Já no Senado, a rápida aprovação da MP dos Portos serviu para consolidar a relação do Planalto com senadores do PMDB como Renan Calheiros, Romero Jucá (RR), Eunício Oliveira (CE) e Eduardo Braga (AM), este último autor do texto aprovado na comissão mista que tratou do tema no Congresso e que acabou sendo encampado pelo governo. O quarteto peemedebista foi fundamental para, ao lado da bancada do PT, convencer a base governista da necessidade de se votar a MP mesmo sob o fogo cerrado da oposição e da mídia por aceitarem fazê-lo em tão pouco tempo.

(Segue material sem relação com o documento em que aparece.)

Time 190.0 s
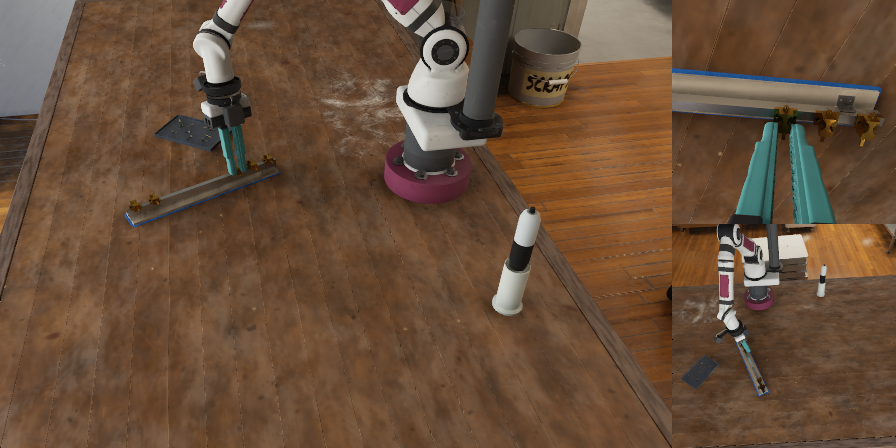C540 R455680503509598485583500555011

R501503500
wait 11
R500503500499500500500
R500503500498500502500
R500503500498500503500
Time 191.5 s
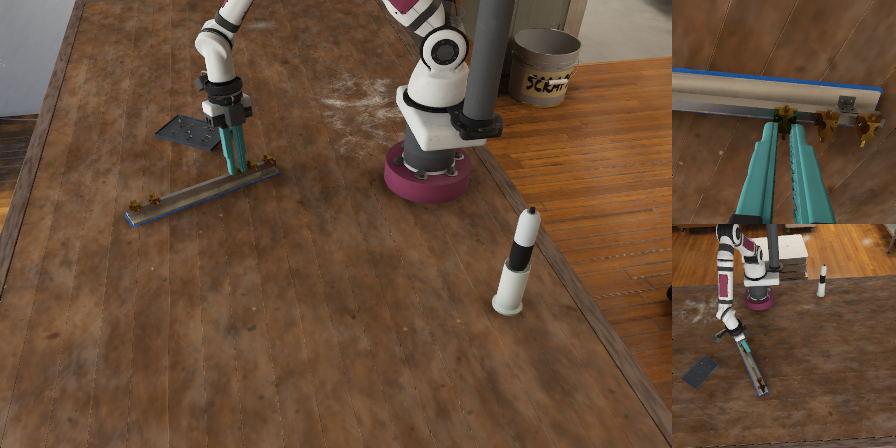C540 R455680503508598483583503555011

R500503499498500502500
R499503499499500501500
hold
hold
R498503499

“Se a bancada do PMDB na Câmara foi problema, aqui será solução”, disse Eduardo Braga assim que a MP dos Portos chegou ao Senado. O cumprimento da promessa se traduziu na expressiva votação pela aprovação da MP e no reconhecimento por parte dos senadores petistas: “Não identificamos nenhum problema com o PMDB no Senado. Pelo contrário, o PMDB do Senado até entrou em conflito com o PMDB da Câmara por causa das dificuldades que estavam aparecendo por lá para a aprovação da MP”, diz o senador Humberto Costa (PT-PE).

Palanques para 2014

A batalha travada no Congresso Nacional também poderá ter reflexos na relação entre o PT e o PMDB para as eleições do ano que vem. Embora não esteja ameaçado de perder seu posto na próxima chapa de Dilma Rousseff, o vice Michel Temer voltou a ser questionado por petistas pelo fato de, sendo ex-presidente da Câmara, não ter tido força suficiente para influenciar a bancada do partido de forma mais decisiva no sentido de uma votação mais tranqüila.

Temer também é apontado como responsável, ao lado do governador do Rio de Janeiro, Sérgio Cabral, pelo endosso do nome do agora incontrolável Eduardo Cunha quando este pleiteou a liderança do PMDB na Câmara.

No que diz respeito à aliança entre o PT e Cabral, a atuação de Cunha, para desgosto do governador, contribuiu para fortalecer ainda mais o coro dos petistas que defendem a candidatura própria para o governo do Rio em 2014. Provável candidato petista, o senador Lindbergh Farias também teve atuação destacada para que a MP dos Portos tramitasse com tranqüilidade e rapidez no Senado.

Na Bahia, onde a aliança entre PT e PMDB já acumula problemas como o apoio da cúpula peemedebista baiana à vitoriosa candidatura de ACM Neto para a prefeitura de Salvador, a atuação do deputado Lúcio Vieira Lima, irmão de Gedel Vieira Lima, na votação da MP dos Portos também servirá para aumentar o fosso entre o partido e o governo estadual no processo de sucessão do petista Jaques Wagner.

Frente às possíveis dificuldades na relação com o Planalto que agora se descortinam no horizonte, Lúcio alerta sobre o perigo de o PMDB ver sua bancada na Câmara reduzida em 2014: “Sem o apoio do governo, se a bancada cair de 80 para 60 deputados, a preocupação é saber quem serão os 20 que estarão fora”.